A mulherada apareceu para dizer que futebol é (ou era) um esporte bonito se bem jogado, se jogado com amor à camisa - principalmente à rubro-negra, chamada de "manto sagrado". Aquele sonho foi transformado - ele tinha uma explicação: a bola é redonda, o futebol é um esporte mágico e o mundo não poderia ser quadrado para a participação das mulheres no esporte - qualquer um pode sonhar em fazer embaixadinhas, dribar o melhor dos zagueiros e entrar com bola e tudo, aos 48 minutos do segundo tempo e, de preferência, ganhar o jogo e ser campeão.
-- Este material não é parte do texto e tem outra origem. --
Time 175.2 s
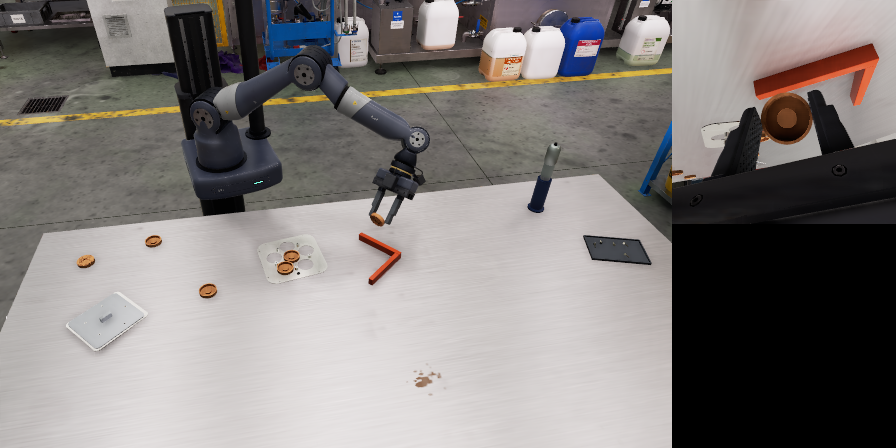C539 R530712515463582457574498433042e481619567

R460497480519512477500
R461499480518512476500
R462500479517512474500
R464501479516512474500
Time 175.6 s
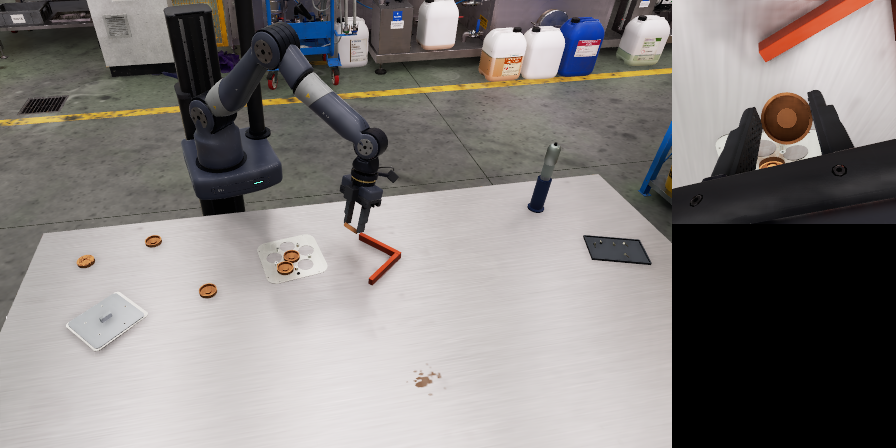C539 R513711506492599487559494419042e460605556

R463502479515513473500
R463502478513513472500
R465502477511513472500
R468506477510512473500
Em tempo de Copa do Mundo: essa será moleza - pretensão de quem é pentacampeão, tem os dois Ronaldos, Adriano e Kaká (os quatro cavaleiros do apocalipse dos outros times ou os nossos quatro mosqueteiros) e uma defesa... Bom, essa parte vai ficar por conta da camiseta verde e amarela, das cornetas, enfeites de rua, da moda da TV de Plasma, do Hino Nacional que arrepia tanto quanto a entrada dos times em campo. Muita humildade, técnica, tática, amuletos, confiança no futebol-arte e na música que diz: "Brasil está vazio na tarde de domingo, né? / olha o sambão, aqui é o país do futebol...".

Nesses tempos ela está muito feliz, principalmente porque, ontem, o Flamengo (fora da área de rebaixamento - em 10º lugar na classificação da tabela do Campeonato Brasileiro) ganhou do Corinthians, em São Paulo - 0 x 2 -, e porque quando acabar a Copa do Mundo, fora da Alemanha, seu time e seu coração vão disputar com o Vasco a Copa Brasil, no melhor estádio do mundo - o Maracanã já não é o maior, mas ainda é o mais querido! Que não seja como a primeira vez, do seu batismo no estádio de futebol... Sem pessimismo e sem problema porque a música mais perfeita de todas ainda será: "Ó, meu mengão, eu gosto de você. / Quero cantar ao mundo inteiro, / a alegria de ser rubro-negro. / Conte comigo mengão, / acima de tudo rubro-negro".